Приступы удушья все учащались; в промежутках Дитте бредила. Как только припадок приближался, Карл приподнимал ее, чтобы ей легче было дышать. Сознавала ли она, что это он рядом с ней? Чувствовала ли вообще, что чьи-то сострадательные руки стараются помочь ей, что чье-то сердце обливается из-за нее кровью? Она казалась до ужаса одинокой в этой своей предсмертной борьбе. Ничто не выдавало, что она ощущала присутствие Карла, она повисала на его руках и вперяла в него глаза, не видя его. Тяжело было Карлу, невыносимо тяжело следить за последней борьбой самого дорогого ему человека в мире и чувствовать свое полное бессилие не только помочь, но даже внушить ей, что она не одна, что около нее близкий человек.
Ей чуточку полегчало. Она неровно дышала и бредила:
— Да, да, да! Хорошо, хорошо…
Что-то как будто мешало ей, не давало покоя.
— Иду! Иду же! — пробормотала она вполголоса, с оттенком нетерпения.

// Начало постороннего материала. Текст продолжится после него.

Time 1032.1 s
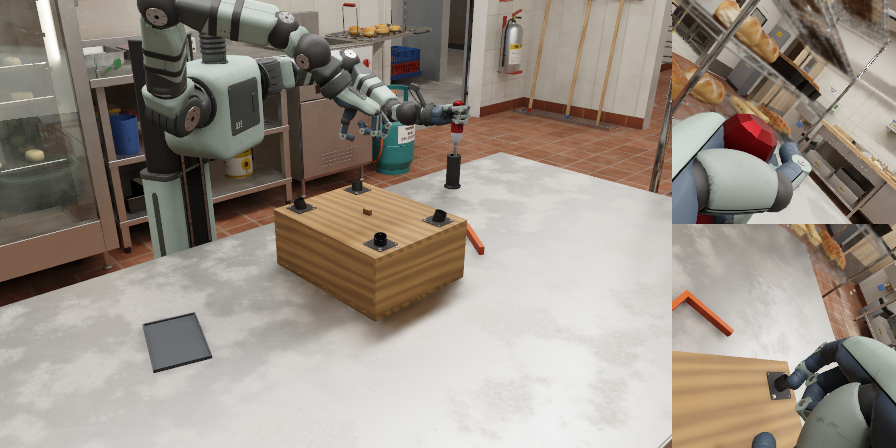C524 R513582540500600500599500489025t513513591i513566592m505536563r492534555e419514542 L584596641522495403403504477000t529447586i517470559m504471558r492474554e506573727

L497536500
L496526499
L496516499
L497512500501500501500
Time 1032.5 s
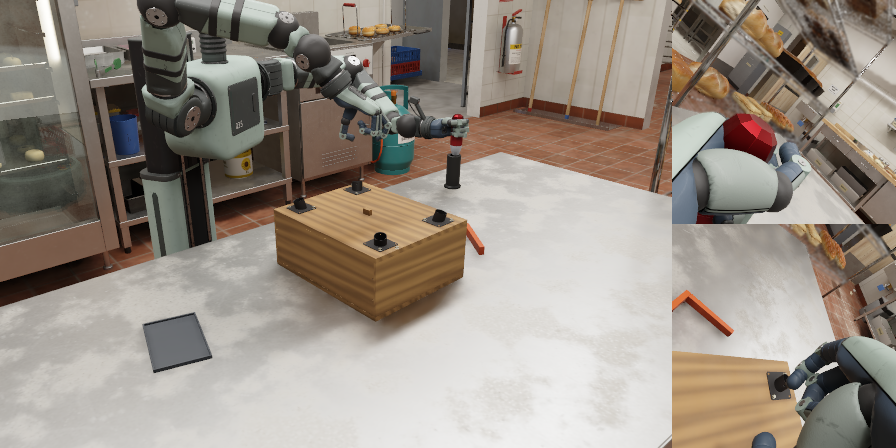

Карл положил руку ей на лоб.
— Успокойся, дружок. Не надо тебе ни о чем заботиться. Ни о чем. Мы все сами сделаем.
Дитте открыла глаза и пристально посмотрела на него, сознание вернулось к ней, но вопрос: «Почему ты плачешь?» — она задала с удивительным безучастием.
Карл покачал головой.
— О, все это так бессмысленно.
— Что бессмысленно?
— Все… — Он припал головой к ее постели.
— Не можешь же ты требовать, чтобы я все время занималась тобой одним, ведь и другим надо… Да, да, да. Иду же, иду! — опять бредила она.
— Бедняжка моя, — сказал Карл со страхом, бережно обнимая руками ее голову, беспокойно метавшуюся на подушке. — Постарайся успокоиться, милая, милая моя Дитте.

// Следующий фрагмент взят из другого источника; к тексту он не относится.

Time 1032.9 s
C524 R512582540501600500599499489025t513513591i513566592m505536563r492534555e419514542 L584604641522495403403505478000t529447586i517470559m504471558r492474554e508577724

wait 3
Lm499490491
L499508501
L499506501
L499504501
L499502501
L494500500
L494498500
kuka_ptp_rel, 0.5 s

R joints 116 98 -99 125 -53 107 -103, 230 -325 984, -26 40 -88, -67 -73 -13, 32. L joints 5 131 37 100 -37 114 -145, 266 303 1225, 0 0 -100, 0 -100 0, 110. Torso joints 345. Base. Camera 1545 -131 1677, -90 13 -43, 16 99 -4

— Успокоиться, — сказала она. — Разумеется. Но если меня то и дело зовут… Как это утомительно!
И опять наступил припадок, ужасный, продолжительный. Карлу показалось, что он длился час. Припадки становились все тяжелее и мучительнее.
Где-то в мансарде заплакал ребенок. Его плач громко раздавался среди полной тишины и делал ее еще более ужасной, гнетущей. Когда плач становился громче, Дитте как будто еще сильнее чувствовала боль.
Карл тихо вышел и запер дверь на лестницу.
— Ребенок, наверное, мокрый, — сказала вдруг Дитте громким, звенящим, как хрусталь, голосом, — а матери нет. Но я не пойду возиться с ним. Не хочу я вставать из-за него.
Нет, нет, и не надо ей стараться. Карл покачал головой, пытаясь улыбнуться перекошенным ртом.
— Дитте, — сказал он затем дрожащим голосом, — а помнишь ты девочку, которая ужасно боялась темноты и все-таки встала впотьмах, чтобы дать кошке молока? И помнишь… — Голос у него оборвался, он уронил голову на ее одеяло и зарыдал.
В лице умиравшей Дитте появилось страдальческое выражение, как будто воспоминания причиняли ей боль. Она коснулась рукой волос Карла — пусть он не плачет! — и слабым движением попыталась откинуть одеяло, чтобы дать ему местечко подле себя, прижать его голову к своей груди. Она, видно, хотела по-матерински утешить его, сказать ему доброе слово, но из горла ее вырвалось лишь клокотанье. И вдруг ее сильно подбросило, как будто измученное сердце ее наконец взметнулось, не в силах больше выдержать страданий, и — разорвалось. Карл в ужасе содрогнулся и — понял. Сумрачно, без слез, сложил он ей руки на груди.
Издали доносилось пение — это был марш социалистов. И страшный шум, словно ливень, послышался на мостовой. Шум рос, становился бесконечным шарканьем ног, громким топотом. Это многотысячное похоронное шествие, направляясь к зданию ригсдага, завернуло в улицу, где жила Дитте, чтобы пройти мимо ее дома — в знак сочувствия матери маленького сборщика угля.